Генерал Хейнрикс снова поехал в Германию; он не был наделен полномочиями вести переговоры и должен был отстаивать точку зрения Рюти, согласно которой его страна хотела остаться в стороне от конфликта между великими державами. Речь шла именно о нейтралитете! Но Хейнриксу тут же разъяснили, чего ждут от армии маршала Маннергейма.
В общем плане Германия желала, чтобы Финляндия удерживала Красную армию на своих границах. Но ей предполагалось поручить и две особые миссии:
– наступление на Ленинград, заранее скоординированное с германским наступлением вдоль балтийского побережья;
– поддержка действий против Мурманска и карельской железной дороги, названные соответственно «Реннтьер» («Олень») и «Зильберфукс» («Чернобурая лисица»). Для «Зильберфукса» германские войска в Рованиеми будут готовы к 10 июня. Для данных операций и был недавно сделан запрос об улучшении дорог в Лапландии.
Хейнрикс был уклончив; он рассуждал о возможном сотрудничестве в Лапландии и наступлении исключительно с целью возвращения утраченных в 1940 году территорий; но не могло быть и речи о наступлении на Ленинград. В общем, ничего конкретного.
Тем не менее в июне в Финляндию прибыла германская миссия с целью уточнить детали совместных действий и обговорить вопросы командования. Германия хочет удержать за собой руководство операциями на Крайнем Севере, связанные с защитой норвежского Финнмарка. Генерал фон Фалькенхорст отдавал предпочтение этой защите после британского рейда на Лофотенские острова и хотел быть свободным в своих решениях.

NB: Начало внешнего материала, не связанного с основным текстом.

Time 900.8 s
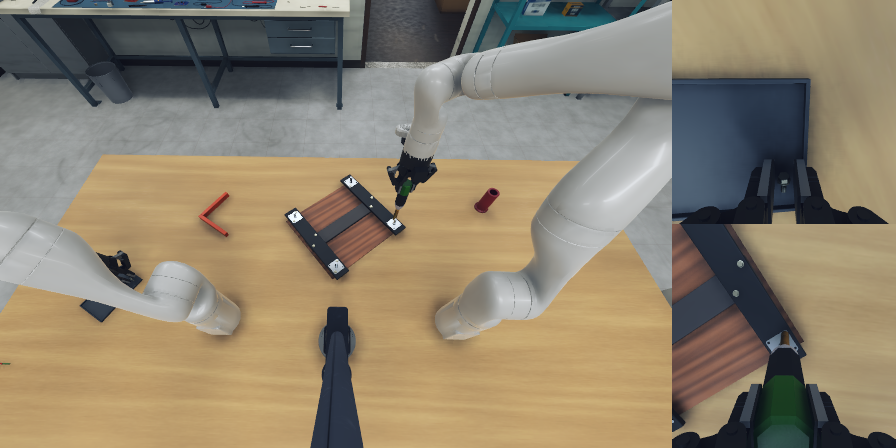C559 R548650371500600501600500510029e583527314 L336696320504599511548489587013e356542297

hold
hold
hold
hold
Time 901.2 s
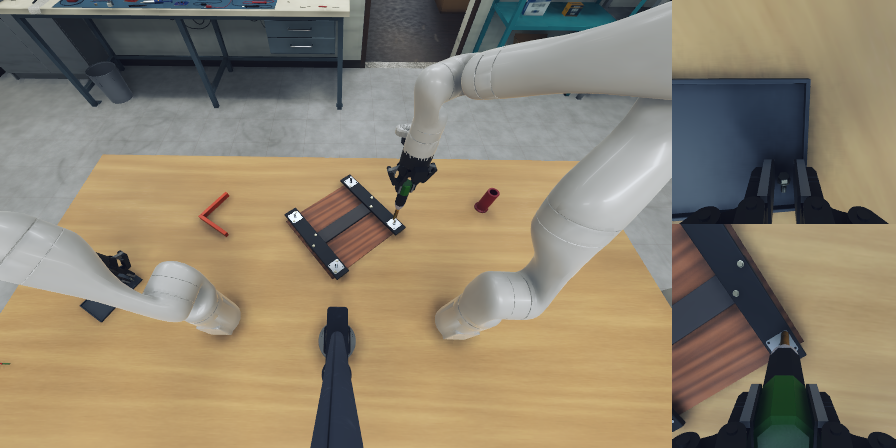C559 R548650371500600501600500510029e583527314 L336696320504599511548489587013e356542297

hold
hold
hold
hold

Финляндия дала согласие.
Трудно решаемым был вопрос о финской мобилизации, потому что Маннергейм не хотел проводить ее, не будучи уверен в том, что война начнется; у него оставались сомнения: а вдруг в последний момент Советы и нацисты договорятся; и как тогда выбираться из создавшейся ситуации?
И вот Финляндия оказалась прижатой к стене. Маршал смотрел на происходящее хладнокровно, как обычно. Его страна была связана с Германией конвенцией о транзите, конечно опасной для нейтралитета. Денонсация ее была равносильна молчаливому сговору с Советами, о чем не могло быть и речи, и конфликту с рейхом, обладавшим эффективными инструментами давления; например, он имел возможность перерезать Петсамскую дорогу и обречь страну на голод, не говоря уже о том, что мог обойтись с ней так же, как с Югославией[41]. В связи с этим маршал вспомнил фразу, произнесенную Сталиным в 1939 году: «Я понимаю, что вы хотели бы остаться нейтральными, но уверяю вас, что это невозможно. Великие державы вам этого не позволят».
Конечно, это цинизм, право сильного, все те приемы и методы, что осуждаются общечеловеческой моралью, но при том такова была реальность, и с нею следовало считаться.
Итак, у Финляндии имелся выбор: она сделала его без энтузиазма, на самом высоком уровне и без иллюзий. Паасикиви, крупный специалист по Советам, не был уверен в германской победе, а Маннергейм не желал без оглядки ввязываться в союз с рейхом. Общественное мнение понимало необходимость примкнуть к одной из сторон, и поскольку оно лелеяло идею реванша, то это должна была быть сторона, враждебная СССР.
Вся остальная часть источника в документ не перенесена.